Perhaps it is the less formal aspects of art education that have the most
profound long term implications for creativity, for much of Michala’s work is rooted in her childhood experiences of rural Northamptonshire, and above all in play. She recalls her childhood playing in the fields, woods and park, collecting raw material from the landscape, pulling shreds of wool from barbed wire fences, weaving with grass and twigs, building dens and climbing into the stacked logs of the felled elm trees that once lined the roads.
She learned how to dye materials from natural sources such as blackberries, elderberries and onion skins. At the age of twelve she made her own loom with nails and string and wove the multicoloured fibres she had created.
Her art education at Guilsborough School was directed by a print maker and her A level was a combination of fine art and embroidery. Later she taught herself photography, and working at Stoke Park School under the guidance of the sculptor George Wagstaffe, she has studied art history, visited galleries, attended life classes, developed her pastel techniques and gained much knowledge in a reciprocal way working with students.
This breadth of experience has enabled her to integrate the fine and
applied art. She is essentially a fine artist who paints and sculpts with
threads, stitching and layering her images in a complex variety of materials, employing both hand and machine techniques. Michala’s early engagement with felt making provided her with the soft base on which to apply wool and finer threads of cotton and silk, but now working on a larger scale she uses dyed and boiled woollen blankets on which she draws and paints with the threads layer upon layer.
The scale of recent work allows for a more sculptural approach where the surfaces hang loosely and undulate in relief. Her draughtsmanship is manifest in the quality, complexity and variety of line expressed through the weight, thickness and direction of the threads. The colours are as varied as the painter’s palette, but there is also a material aspect to the substantial layers she builds with twisted fibres, thick wool, fabric fragments, crocheted cotton, fine silks and contrasts of matt and lustre.

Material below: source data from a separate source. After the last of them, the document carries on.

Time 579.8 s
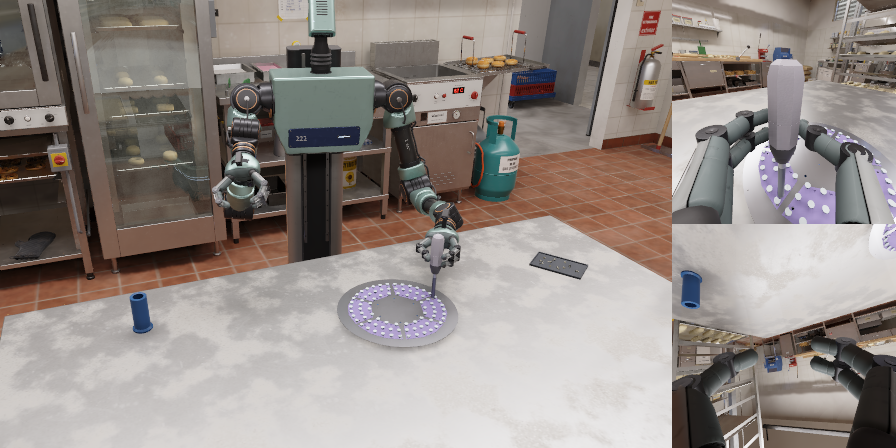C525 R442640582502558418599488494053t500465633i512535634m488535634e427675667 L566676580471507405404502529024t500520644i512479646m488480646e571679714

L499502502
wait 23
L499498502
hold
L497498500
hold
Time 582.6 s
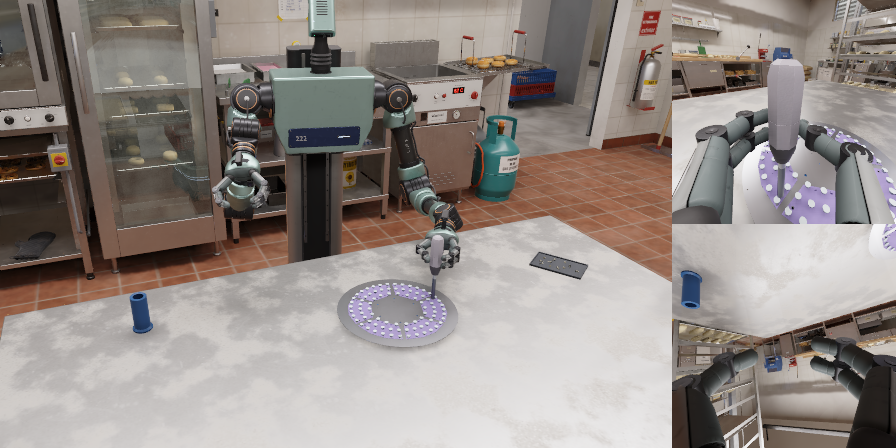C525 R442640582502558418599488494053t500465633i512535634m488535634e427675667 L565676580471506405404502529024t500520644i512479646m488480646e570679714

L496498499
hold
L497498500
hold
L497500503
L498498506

Michala is more than a virtuoso technician; she is first and foremost a
visionary whose work belongs to a very British Romantic landscape tradition. Her intimate contact with landscape revealed in her childhood recollections is still the driving force behind her work. Her immediate environment is now Kenilworth, and the landscape on her doorstep provides her subject matter.
The prize winning, Abbey Fields, is based on an early morning walk in the fields where she took photographs and made sketches capturing the sunlight casting long shadows and illuminating the grass, trees and foreground meadowsweet. There is a rhythmic energy to this embroidery which expresses in finely etched drawing, the poetry and the plenitude of nature, calling to mind the visionary intensity of British Romantics and Neo-Romantics, such as Samuel Palmer and John Minton.
Her kinship with artists like Kokoschka and Van Gogh is doubtless
unconscious, but its presence determines the expressionist direction of recent work. She is conversant with Taschism and American Abstract Expressionism and compares her recent working methods to Jackson Pollock, throwing the threads and colours around in a painterly gestural manner. In Rhapsody of Colour and the latest version of the Sea of Grass, Michala describes how a larger scale allows her to dance more aggressively with line and colour inside the work.
Another significant element is the undulating relief which adds a
three-dimensional aspect, moulding the shapes of trees in a more sculptural
manner. As her mentor George Wagstaffe observes, her recent work is like a Rossini crescendo.